Mais le Japon n’est pas le seul à se lancer dans cette aventure. L’Inde a été le premier pays asiatique à avoir atteint Mars, en 2014 avec sa sonde Mars Orbiter Mission (MOM). “L’Inde a d'ailleurs pour projet de lancer bientôt un autre satellite et là aussi, nous espérons collaborer avec ce pays”, rappelle François Forget.
Même dans les missions robotiques, il y a parfois l’idée de démontrer qu’on est les meilleurs. Il y a là une question de prestige national, parfois de rivalité
François Forget, astrophysicien et directeur de recherche au CNRS
La plupart du temps, selon le chercheur, les intérêts scientifiques sont plus importants que les intérêts politiques, ce qui permet la multiplication de ces partenariats. “Au niveau scientifique, il y a souvent une entente, un intérêt commun à collaborer sur un maximum de projets, c’est gagnant-gagnant”, explique-t-il. Pourtant, les conflits entre nations sur Terre ont parfois des conséquences dans l’espace : “Bien sûr, il y a parfois des frictions, particulièrement entre les États-Unis et la Chine. Les chercheurs américains ne sont pas trop impliqués avec les chercheurs chinois mais, en ce qui concerne les Européens, ça ne nous empêche pas de discuter avec eux, voire de contribuer à leurs projets”, poursuit-il.

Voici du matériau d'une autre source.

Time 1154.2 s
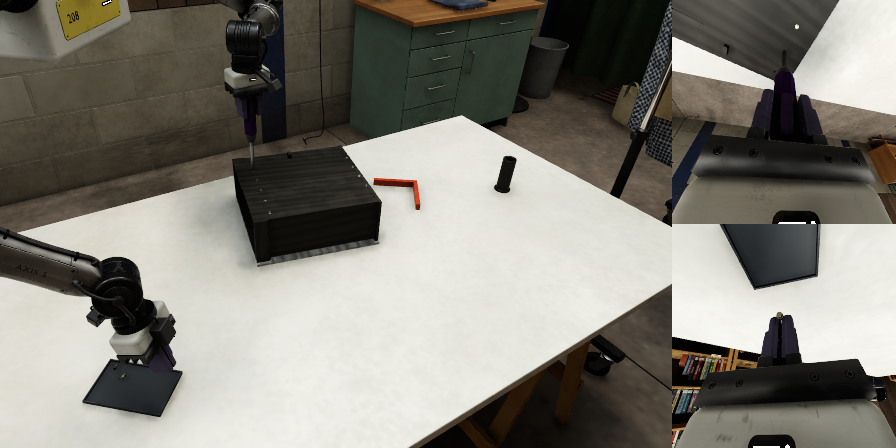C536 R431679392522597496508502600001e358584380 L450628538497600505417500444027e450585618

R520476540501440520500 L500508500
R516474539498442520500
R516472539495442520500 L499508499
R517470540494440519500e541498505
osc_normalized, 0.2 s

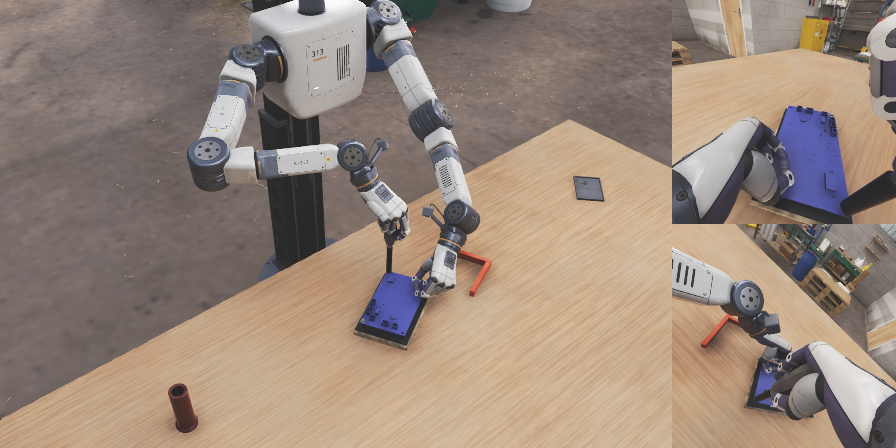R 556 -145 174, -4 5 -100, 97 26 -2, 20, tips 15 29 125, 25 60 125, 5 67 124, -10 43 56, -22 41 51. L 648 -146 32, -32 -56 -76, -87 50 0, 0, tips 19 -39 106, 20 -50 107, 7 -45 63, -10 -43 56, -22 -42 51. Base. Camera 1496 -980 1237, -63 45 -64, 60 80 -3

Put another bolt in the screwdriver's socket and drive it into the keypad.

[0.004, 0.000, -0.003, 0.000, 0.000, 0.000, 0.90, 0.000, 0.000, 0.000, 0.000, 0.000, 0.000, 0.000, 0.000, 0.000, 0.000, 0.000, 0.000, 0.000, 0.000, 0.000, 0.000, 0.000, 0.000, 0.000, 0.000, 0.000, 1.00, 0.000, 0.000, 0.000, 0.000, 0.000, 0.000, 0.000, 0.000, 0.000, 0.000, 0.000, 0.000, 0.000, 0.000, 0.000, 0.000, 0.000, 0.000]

Cependant les velléités d’exploration humaine de la planète Mars dépassent le simple intérêt scientifique. “Il est évident que développer une station spatiale internationale, ou éventuellement envoyer des hommes sur Mars, ça ne se justifie pas par la science. Les coûts sont plus importants et l'intérêt scientifique est moindre, donc il y a d’autres motivations, plus politiques”, déclare François Forget. Loin de la guerre froide d’antan, c’est une autre idéologie qui prévaut selon lui. “Même dans les missions robotiques, il y a parfois l’idée de démontrer qu’on est les meilleurs. Il y a là une question de prestige national, parfois de rivalité”, conclut-il.